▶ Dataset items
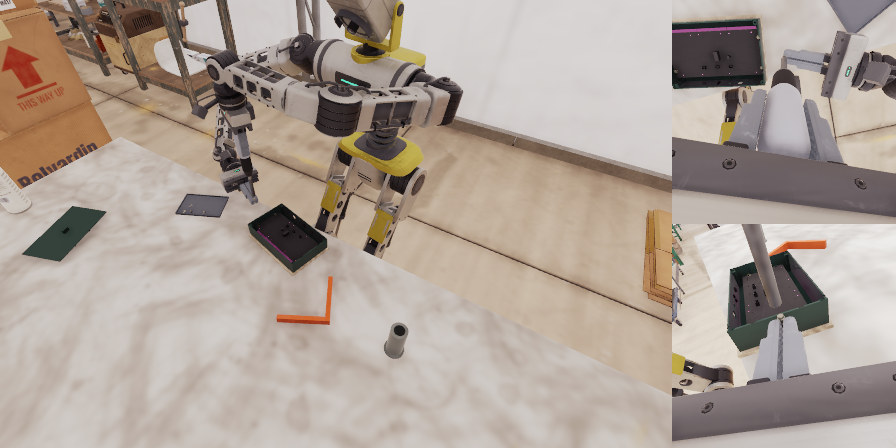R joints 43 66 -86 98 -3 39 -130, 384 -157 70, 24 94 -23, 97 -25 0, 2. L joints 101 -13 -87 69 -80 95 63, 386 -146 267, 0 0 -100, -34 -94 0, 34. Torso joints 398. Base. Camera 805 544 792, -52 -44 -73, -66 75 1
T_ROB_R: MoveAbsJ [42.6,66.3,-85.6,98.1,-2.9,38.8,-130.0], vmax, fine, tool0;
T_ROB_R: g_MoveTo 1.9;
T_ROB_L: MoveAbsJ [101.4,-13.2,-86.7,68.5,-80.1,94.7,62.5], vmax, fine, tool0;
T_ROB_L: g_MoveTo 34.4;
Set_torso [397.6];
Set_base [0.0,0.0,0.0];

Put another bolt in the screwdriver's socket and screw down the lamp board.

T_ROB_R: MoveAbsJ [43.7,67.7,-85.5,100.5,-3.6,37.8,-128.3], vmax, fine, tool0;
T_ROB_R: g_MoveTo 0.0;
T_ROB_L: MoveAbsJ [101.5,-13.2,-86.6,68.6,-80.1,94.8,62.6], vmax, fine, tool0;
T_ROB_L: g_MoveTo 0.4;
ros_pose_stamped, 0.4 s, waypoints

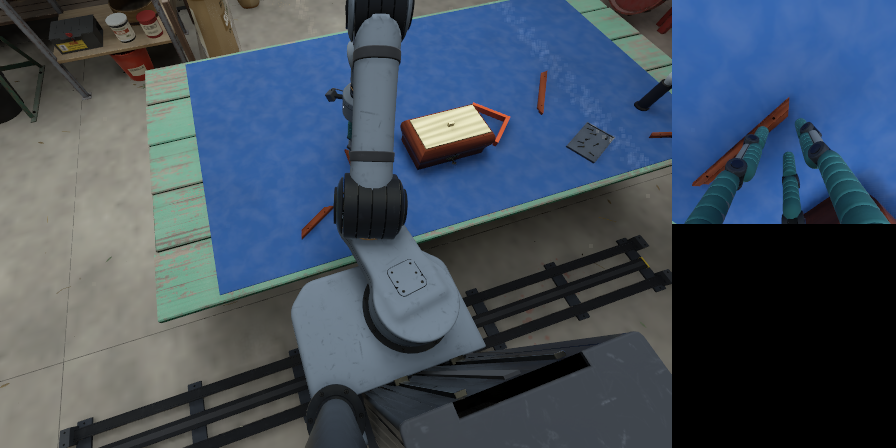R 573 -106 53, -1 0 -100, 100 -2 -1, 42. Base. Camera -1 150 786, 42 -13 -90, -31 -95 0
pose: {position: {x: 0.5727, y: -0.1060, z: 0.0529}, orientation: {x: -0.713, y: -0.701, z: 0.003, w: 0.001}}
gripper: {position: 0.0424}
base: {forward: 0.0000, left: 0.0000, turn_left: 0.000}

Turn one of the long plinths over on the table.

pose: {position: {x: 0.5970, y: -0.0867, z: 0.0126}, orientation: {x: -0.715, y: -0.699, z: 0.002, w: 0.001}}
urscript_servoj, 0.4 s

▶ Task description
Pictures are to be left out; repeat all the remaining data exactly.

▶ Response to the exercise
R joints 43 66 -86 98 -3 39 -130, 384 -157 70, 24 94 -23, 97 -25 0, 2. L joints 101 -13 -87 69 -80 95 63, 386 -146 267, 0 0 -100, -34 -94 0, 34. Torso joints 398. Base. Camera 805 544 792, -52 -44 -73, -66 75 1
T_ROB_R: MoveAbsJ [42.6,66.3,-85.6,98.1,-2.9,38.8,-130.0], vmax, fine, tool0;
T_ROB_R: g_MoveTo 1.9;
T_ROB_L: MoveAbsJ [101.4,-13.2,-86.7,68.5,-80.1,94.7,62.5], vmax, fine, tool0;
T_ROB_L: g_MoveTo 34.4;
Set_torso [397.6];
Set_base [0.0,0.0,0.0];

Put another bolt in the screwdriver's socket and screw down the lamp board.

T_ROB_R: MoveAbsJ [43.7,67.7,-85.5,100.5,-3.6,37.8,-128.3], vmax, fine, tool0;
T_ROB_R: g_MoveTo 0.0;
T_ROB_L: MoveAbsJ [101.5,-13.2,-86.6,68.6,-80.1,94.8,62.6], vmax, fine, tool0;
T_ROB_L: g_MoveTo 0.4;
ros_pose_stamped, 0.4 s, waypoints

R 573 -106 53, -1 0 -100, 100 -2 -1, 42. Base. Camera -1 150 786, 42 -13 -90, -31 -95 0
pose: {position: {x: 0.5727, y: -0.1060, z: 0.0529}, orientation: {x: -0.713, y: -0.701, z: 0.003, w: 0.001}}
gripper: {position: 0.0424}
base: {forward: 0.0000, left: 0.0000, turn_left: 0.000}

Turn one of the long plinths over on the table.

pose: {position: {x: 0.5970, y: -0.0867, z: 0.0126}, orientation: {x: -0.715, y: -0.699, z: 0.002, w: 0.001}}
urscript_servoj, 0.4 s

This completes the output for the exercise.